RELATED APPLICATIONS
[0002] The present application is related to U.S. patent
application Ser. Nos. 11/276,852 (Docket 010-0025); 11/276,853
(Docket 010-0038); 11/276,854 (Docket 010-0039); 11/276,855
(010-0040); and 11/276,856 (Docket 010-0041) all filed on 16 Mar.,
2006. Each of these cases is incorporated herein by reference as
well as the corresponding PCT Applications where applicable.
COPYRIGHT NOTICE
[0003] A portion of the disclosure of this patent document contains
material that is subject to copyright protection. The copyright
owner has no objection to the facsimile reproduction by anyone of
the patent document or the patent disclosure as it appears in the
United States Patent & Trademark Office patent file or records,
but otherwise reserves all copyright rights whatsoever.
BACKGROUND OF THE INVENTION
[0004] 1. Field of the Invention
[0005] The present invention relates to an on-demand compute
environment and more specifically to a system and method of
providing access and use of on-demand compute resources from a
local compute environment particularly with respect to one compute
job preempting another compute job.
[0006] 2. Introduction
[0007] Managers of clusters desire maximum return on investment
often meaning high system utilization and the ability to deliver
various qualities of service to various users and groups. A
cluster, cloud, data center, or high-performance computing center
is typically defined as a parallel computer that is constructed of
commodity components and runs as its system software commodity
software. Such a compute environment contains nodes, each
containing one or more processors; memory that is shared by all of
the processors in the respective node; and additional peripheral
devices such as storage disks that are connected by a network that
allows data to move between nodes. The cloud is one example of a
compute environment. Other examples include a grid, which is
loosely defined as a group of clusters, and a computer farm, which
is another organization of computers for processing.
[0008] Often consumers of cloud or cluster environments may have
jobs to be submitted to the resources that require more capability
than the set of resources provided by the environment. In this
regard, there is a need in the art for being able to easily,
efficiently and on-demand utilize new resources or different
resources to handle a job. The concept of "on-demand" compute
resources has been developing in the high performance computing
community recently. An on-demand computing environment enables
companies to procure compute power for average demand and then
contract remote processing power to help in peak loads or to
offload all their compute needs to a remote facility.

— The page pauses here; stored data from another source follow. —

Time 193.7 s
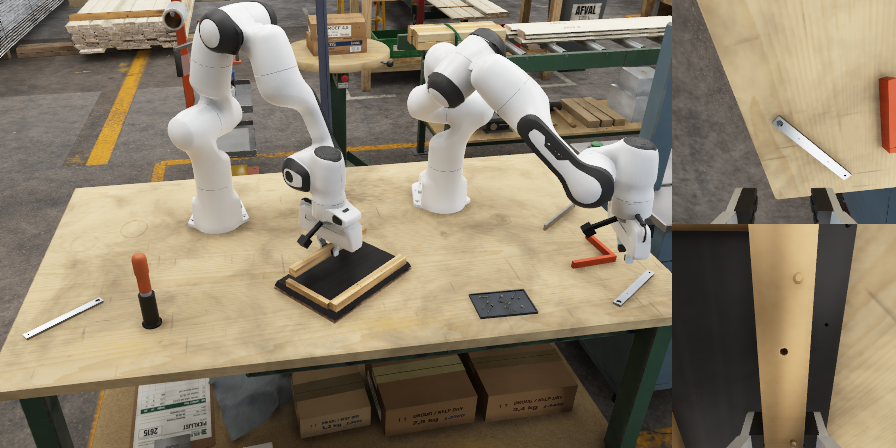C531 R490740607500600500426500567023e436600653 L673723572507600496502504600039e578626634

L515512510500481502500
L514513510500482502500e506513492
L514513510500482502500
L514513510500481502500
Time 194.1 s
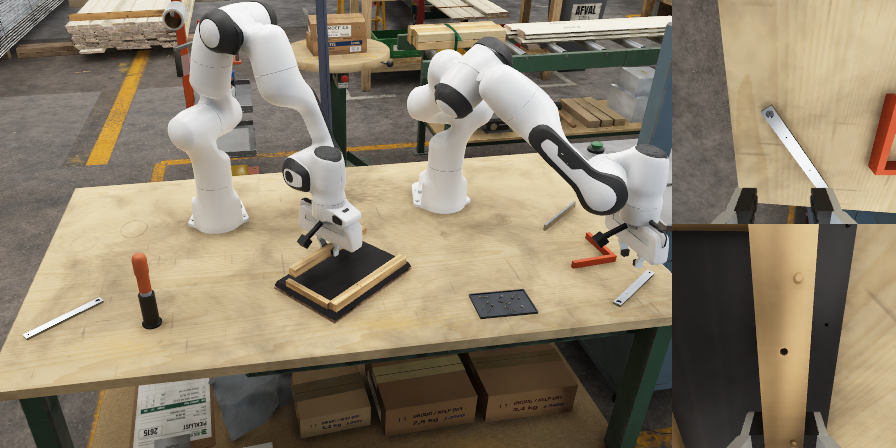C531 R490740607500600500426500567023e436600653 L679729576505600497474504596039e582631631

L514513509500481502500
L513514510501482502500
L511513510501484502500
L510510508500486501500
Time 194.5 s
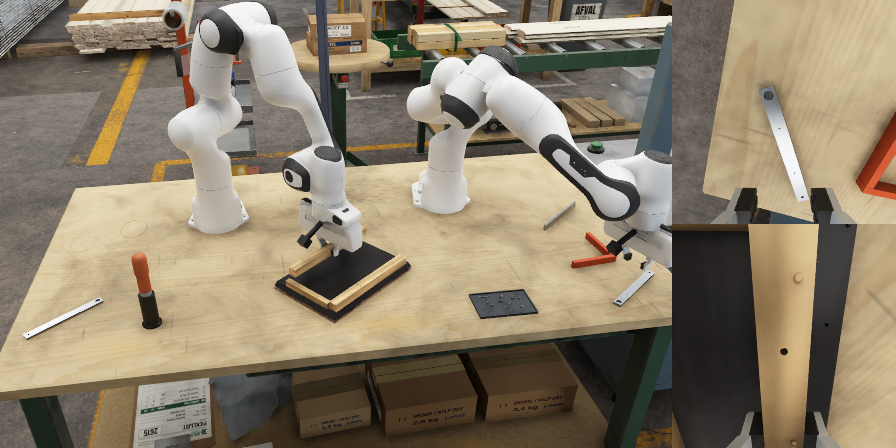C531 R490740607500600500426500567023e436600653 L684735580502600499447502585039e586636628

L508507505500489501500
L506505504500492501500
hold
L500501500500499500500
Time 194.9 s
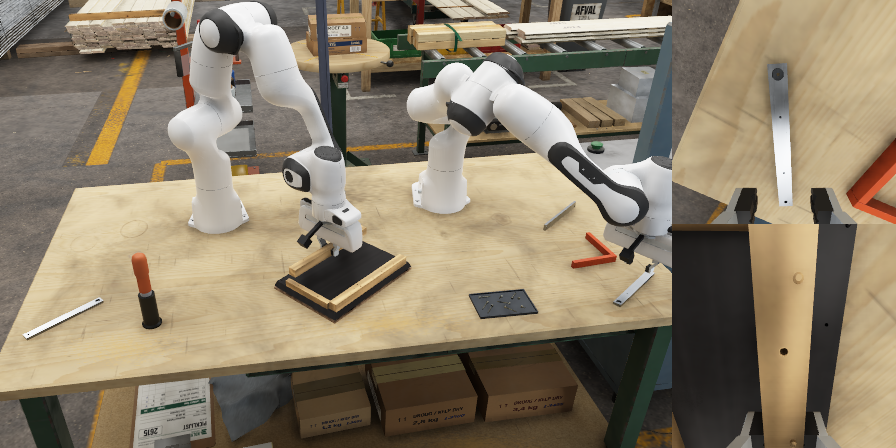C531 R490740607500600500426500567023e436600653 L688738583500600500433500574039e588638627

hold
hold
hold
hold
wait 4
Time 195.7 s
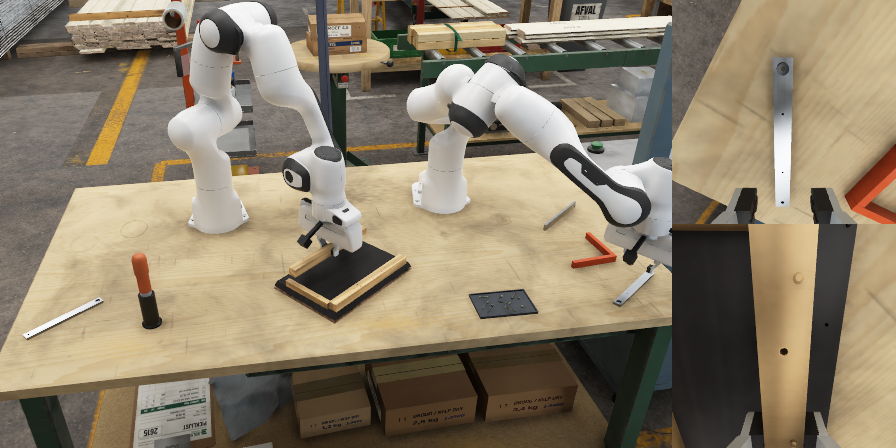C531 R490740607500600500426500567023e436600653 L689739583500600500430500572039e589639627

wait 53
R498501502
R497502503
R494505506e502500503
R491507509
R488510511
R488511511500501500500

[0009] Enabling capacity on demand in an easy-to-use manner is
important to increasing the pervasiveness of hosting in an
on-demand computing environment such as a high performance
computing or data center environment. Although several entities may
provide a version of on-demand capability, there still exists
meaningful delays in obtaining access to the environment. The delay
is due to the inflexibility of transferring workload because the
on-demand centers require participating parties to align to certain
hardware, operating systems or resource manager environments. These
requirements act as inhibitors to widespread adoption of the use of
on-demand centers and make it too burdensome for potential
customers to try out the service. Users must pay for unwanted or
unexpected charges and costs to make the infrastructure changes for
compatibility with the on-demand centers.

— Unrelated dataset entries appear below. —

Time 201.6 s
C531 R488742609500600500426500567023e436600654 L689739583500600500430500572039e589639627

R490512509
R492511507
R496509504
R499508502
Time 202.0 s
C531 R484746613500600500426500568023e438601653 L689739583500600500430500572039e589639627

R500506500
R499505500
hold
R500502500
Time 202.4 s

[0010] Further, as local environments have jobs already running, in
some cases, another job having a higher priority or greater
privileges can be submitted into the environment thus causing a
"preemption" of the existing job. Usually, that existing lower
priority job simply gets cancelled and has to be resubmitted into
the environment later. What is needed is a better approach for
handling job preemption.
SUMMARY OF THE INVENTION
[0011] Additional features and advantages of the invention will be
set forth in the description which follows, and in part will be
obvious from the description, or may be learned by practice of the
invention. The features and advantages of the invention may be
realized and obtained by means of the instruments and combinations
particularly pointed out in the appended claims. These and other
features of the present invention will become more fully apparent
from the following description and appended claims, or may be
learned by the practice of the invention as set forth herein. This
continuation-in-part application focuses on the concept of
preemption of workload by higher priority workload and how to
manage which approach to take in preempting workload. A summary of
a preemption approach is first, followed by summaries of the
general concepts that were disclosed in the parent application.

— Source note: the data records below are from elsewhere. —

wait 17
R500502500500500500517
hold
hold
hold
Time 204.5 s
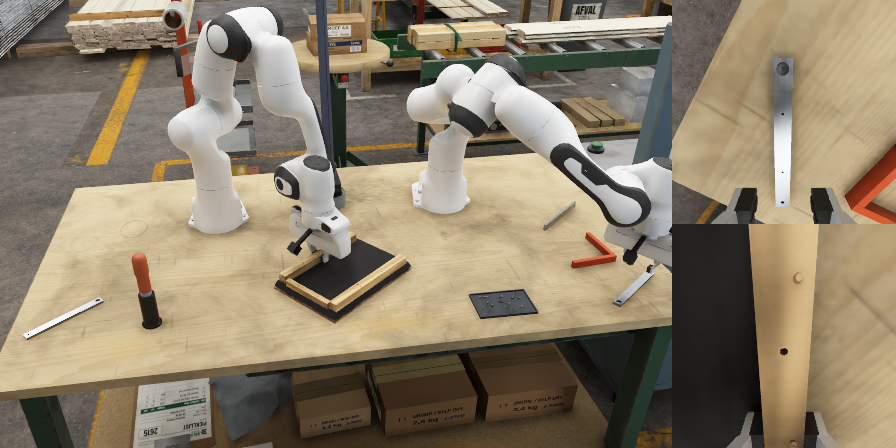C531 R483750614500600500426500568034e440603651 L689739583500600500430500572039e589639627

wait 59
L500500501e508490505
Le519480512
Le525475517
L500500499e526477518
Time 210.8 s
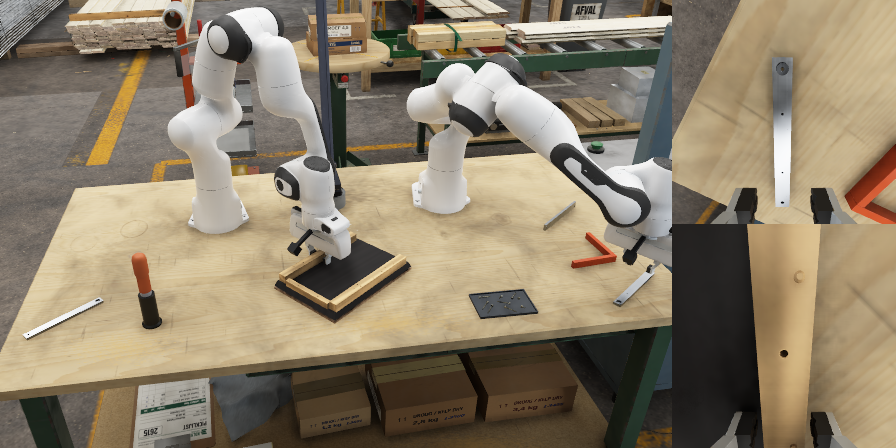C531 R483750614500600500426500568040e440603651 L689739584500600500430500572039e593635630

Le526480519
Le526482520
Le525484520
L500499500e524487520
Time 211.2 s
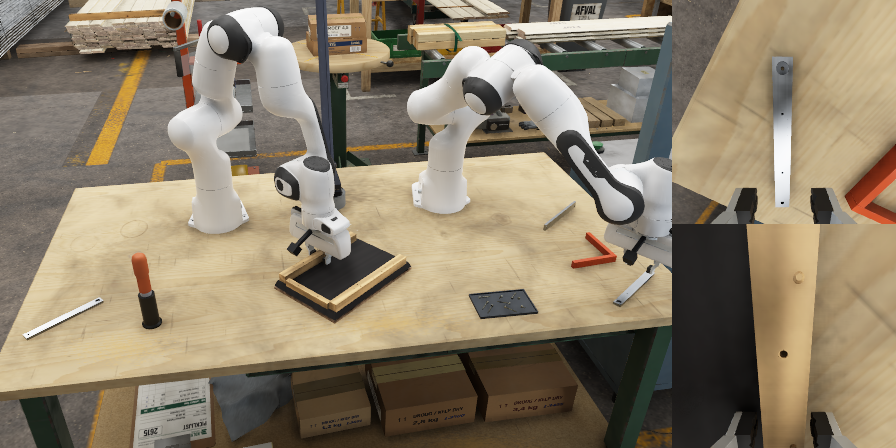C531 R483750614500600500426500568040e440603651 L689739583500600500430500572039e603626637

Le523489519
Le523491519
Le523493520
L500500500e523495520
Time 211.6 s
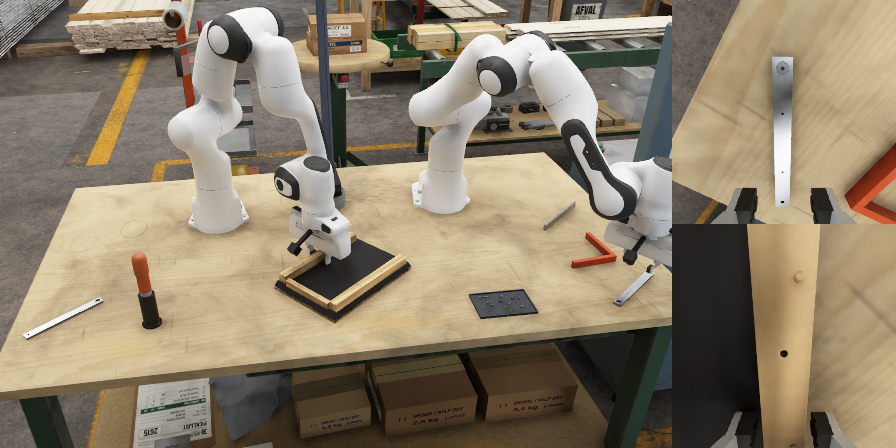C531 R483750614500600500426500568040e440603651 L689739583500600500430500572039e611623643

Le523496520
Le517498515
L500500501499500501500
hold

FIGS. 10 and 11 focus on the new job preemption disclosure in this
continuation in part.
[0012] This disclosure relates to systems, methods and
computer-readable media for controlling and managing the process of
handling job preemption typically, at any given time, between a
first job currently running that has a lower priority and a second
job having a higher priority that is being implemented into the
compute environment for processing that would preempt the lower
priority job. It is simple to discuss this disclosure in terms of a
pair of jobs. However, a more general form would be a set of one or
more low-priority jobs and a newly arriving, high-priority job. The
walltime and economic impact analysis could then be done on each
item in the set, to decide which is the best candidate for
shifting.
[0013] The first job may also be one of a set of lower-priority
jobs. The analysis could then be done for each job in the set of
lower priority jobs. A best candidate of the set could be chosen
for shifting based on a comparison of which candidate is the
preferable one to shift. In other words, each job in a set of jobs
could have a wall-time and/or economic analysis done and compared,
such that the system chooses which one to shift of the set. The
analysis may be based on other factors as well or any combination
of features.
[0014] An exemplary method includes estimating a first wall time
associated with preempting a first workload being processed in a
first compute environment using a first method or operation of
preemption. Such an operation could be a standard function of
cancelling the first workload or pausing the first workload until
the higher priority job is finished. The wall time is named because
it relates to how much time, based on a clock on the wall for
example, would be associated with preempting the first workload
using the standard or a first approach.
[0015] The method next includes estimating a time associated with
shifting the first workload from the first compute environment to a
second compute environment, separate from the first compute
environment, such as an on-demand center. As with the
generalization about multiple low-priority jobs, it is also
possible to generalize this disclosure for multiple possible
secondary compute environments.
[0016] Although workload is assumed to be transferrable in most
cases, circumstances may cause a transfer to fail (for example, due
to network timeouts, unexpected service interruptions, and so
forth). Therefore, the system artificially inflates or weights the
estimate of shift time to account for the extra risk inherent in
shifting as opposed to simple preemption. A straightforward way to
do this would be to divide estimated elapsed wall time during the
shift by likelihood of success, expressed as a ratio. Other
probabilistic techniques could also be used.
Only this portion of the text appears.